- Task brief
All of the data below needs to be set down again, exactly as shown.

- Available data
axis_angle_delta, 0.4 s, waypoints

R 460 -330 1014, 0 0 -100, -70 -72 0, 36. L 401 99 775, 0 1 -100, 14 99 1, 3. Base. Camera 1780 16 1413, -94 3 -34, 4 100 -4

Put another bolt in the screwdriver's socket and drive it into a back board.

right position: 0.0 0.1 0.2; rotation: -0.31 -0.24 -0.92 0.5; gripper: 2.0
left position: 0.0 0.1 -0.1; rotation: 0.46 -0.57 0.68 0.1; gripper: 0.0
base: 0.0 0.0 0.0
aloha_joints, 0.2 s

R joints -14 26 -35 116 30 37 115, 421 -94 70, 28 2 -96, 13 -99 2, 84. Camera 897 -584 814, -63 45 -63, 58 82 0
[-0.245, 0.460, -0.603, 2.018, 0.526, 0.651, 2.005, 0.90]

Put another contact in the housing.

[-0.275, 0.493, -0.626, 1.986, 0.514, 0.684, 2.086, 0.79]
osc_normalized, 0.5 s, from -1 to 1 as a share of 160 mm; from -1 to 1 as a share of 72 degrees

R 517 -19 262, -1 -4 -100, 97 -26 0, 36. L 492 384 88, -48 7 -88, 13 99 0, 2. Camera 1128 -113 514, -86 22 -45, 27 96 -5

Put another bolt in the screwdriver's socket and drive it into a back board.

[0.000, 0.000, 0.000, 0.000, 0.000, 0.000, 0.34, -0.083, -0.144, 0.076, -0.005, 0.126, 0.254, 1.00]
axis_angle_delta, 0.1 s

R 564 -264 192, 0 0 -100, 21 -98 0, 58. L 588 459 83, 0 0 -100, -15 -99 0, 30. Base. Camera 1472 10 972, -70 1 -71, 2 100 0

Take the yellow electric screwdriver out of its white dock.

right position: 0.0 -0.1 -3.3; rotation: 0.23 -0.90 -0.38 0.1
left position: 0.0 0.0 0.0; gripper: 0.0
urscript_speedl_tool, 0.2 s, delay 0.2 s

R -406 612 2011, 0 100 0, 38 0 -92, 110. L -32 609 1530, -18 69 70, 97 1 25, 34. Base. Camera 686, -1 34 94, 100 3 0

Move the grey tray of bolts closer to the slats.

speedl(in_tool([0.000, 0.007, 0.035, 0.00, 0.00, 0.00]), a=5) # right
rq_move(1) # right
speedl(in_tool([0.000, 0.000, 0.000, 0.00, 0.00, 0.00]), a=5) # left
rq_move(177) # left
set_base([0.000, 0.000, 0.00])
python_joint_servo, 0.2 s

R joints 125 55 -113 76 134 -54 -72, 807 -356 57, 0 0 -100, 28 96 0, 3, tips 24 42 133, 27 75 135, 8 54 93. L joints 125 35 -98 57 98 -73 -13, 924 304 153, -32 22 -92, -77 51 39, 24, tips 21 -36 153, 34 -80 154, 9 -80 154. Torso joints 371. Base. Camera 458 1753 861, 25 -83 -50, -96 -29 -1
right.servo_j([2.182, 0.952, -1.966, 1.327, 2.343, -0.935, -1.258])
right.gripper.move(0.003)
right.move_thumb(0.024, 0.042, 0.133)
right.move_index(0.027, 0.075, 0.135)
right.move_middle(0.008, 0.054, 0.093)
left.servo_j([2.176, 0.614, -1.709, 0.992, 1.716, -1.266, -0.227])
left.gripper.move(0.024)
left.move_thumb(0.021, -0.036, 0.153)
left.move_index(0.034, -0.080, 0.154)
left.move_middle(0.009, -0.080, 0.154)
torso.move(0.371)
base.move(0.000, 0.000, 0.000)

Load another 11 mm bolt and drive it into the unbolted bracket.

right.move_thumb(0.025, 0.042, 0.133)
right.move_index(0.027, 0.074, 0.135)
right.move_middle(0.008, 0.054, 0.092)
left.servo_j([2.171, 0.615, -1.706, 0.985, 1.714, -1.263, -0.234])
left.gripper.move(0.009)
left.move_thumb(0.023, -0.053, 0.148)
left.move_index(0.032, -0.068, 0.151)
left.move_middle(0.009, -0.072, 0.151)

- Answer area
axis_angle_delta, 0.4 s, waypoints

R 460 -330 1014, 0 0 -100, -70 -72 0, 36. L 401 99 775, 0 1 -100, 14 99 1, 3. Base. Camera 1780 16 1413, -94 3 -34, 4 100 -4

Put another bolt in the screwdriver's socket and drive it into a back board.

right position: 0.0 0.1 0.2; rotation: -0.31 -0.24 -0.92 0.5; gripper: 2.0
left position: 0.0 0.1 -0.1; rotation: 0.46 -0.57 0.68 0.1; gripper: 0.0
base: 0.0 0.0 0.0
aloha_joints, 0.2 s

R joints -14 26 -35 116 30 37 115, 421 -94 70, 28 2 -96, 13 -99 2, 84. Camera 897 -584 814, -63 45 -63, 58 82 0
[-0.245, 0.460, -0.603, 2.018, 0.526, 0.651, 2.005, 0.90]

Put another contact in the housing.

[-0.275, 0.493, -0.626, 1.986, 0.514, 0.684, 2.086, 0.79]
osc_normalized, 0.5 s, from -1 to 1 as a share of 160 mm; from -1 to 1 as a share of 72 degrees

R 517 -19 262, -1 -4 -100, 97 -26 0, 36. L 492 384 88, -48 7 -88, 13 99 0, 2. Camera 1128 -113 514, -86 22 -45, 27 96 -5

Put another bolt in the screwdriver's socket and drive it into a back board.

[0.000, 0.000, 0.000, 0.000, 0.000, 0.000, 0.34, -0.083, -0.144, 0.076, -0.005, 0.126, 0.254, 1.00]
axis_angle_delta, 0.1 s

R 564 -264 192, 0 0 -100, 21 -98 0, 58. L 588 459 83, 0 0 -100, -15 -99 0, 30. Base. Camera 1472 10 972, -70 1 -71, 2 100 0

Take the yellow electric screwdriver out of its white dock.

right position: 0.0 -0.1 -3.3; rotation: 0.23 -0.90 -0.38 0.1
left position: 0.0 0.0 0.0; gripper: 0.0
urscript_speedl_tool, 0.2 s, delay 0.2 s

R -406 612 2011, 0 100 0, 38 0 -92, 110. L -32 609 1530, -18 69 70, 97 1 25, 34. Base. Camera 686, -1 34 94, 100 3 0

Move the grey tray of bolts closer to the slats.

speedl(in_tool([0.000, 0.007, 0.035, 0.00, 0.00, 0.00]), a=5) # right
rq_move(1) # right
speedl(in_tool([0.000, 0.000, 0.000, 0.00, 0.00, 0.00]), a=5) # left
rq_move(177) # left
set_base([0.000, 0.000, 0.00])
python_joint_servo, 0.2 s

R joints 125 55 -113 76 134 -54 -72, 807 -356 57, 0 0 -100, 28 96 0, 3, tips 24 42 133, 27 75 135, 8 54 93. L joints 125 35 -98 57 98 -73 -13, 924 304 153, -32 22 -92, -77 51 39, 24, tips 21 -36 153, 34 -80 154, 9 -80 154. Torso joints 371. Base. Camera 458 1753 861, 25 -83 -50, -96 -29 -1
right.servo_j([2.182, 0.952, -1.966, 1.327, 2.343, -0.935, -1.258])
right.gripper.move(0.003)
right.move_thumb(0.024, 0.042, 0.133)
right.move_index(0.027, 0.075, 0.135)
right.move_middle(0.008, 0.054, 0.093)
left.servo_j([2.176, 0.614, -1.709, 0.992, 1.716, -1.266, -0.227])
left.gripper.move(0.024)
left.move_thumb(0.021, -0.036, 0.153)
left.move_index(0.034, -0.080, 0.154)
left.move_middle(0.009, -0.080, 0.154)
torso.move(0.371)
base.move(0.000, 0.000, 0.000)

Load another 11 mm bolt and drive it into the unbolted bracket.

right.move_thumb(0.025, 0.042, 0.133)
right.move_index(0.027, 0.074, 0.135)
right.move_middle(0.008, 0.054, 0.092)
left.servo_j([2.171, 0.615, -1.706, 0.985, 1.714, -1.263, -0.234])
left.gripper.move(0.009)
left.move_thumb(0.023, -0.053, 0.148)
left.move_index(0.032, -0.068, 0.151)
left.move_middle(0.009, -0.072, 0.151)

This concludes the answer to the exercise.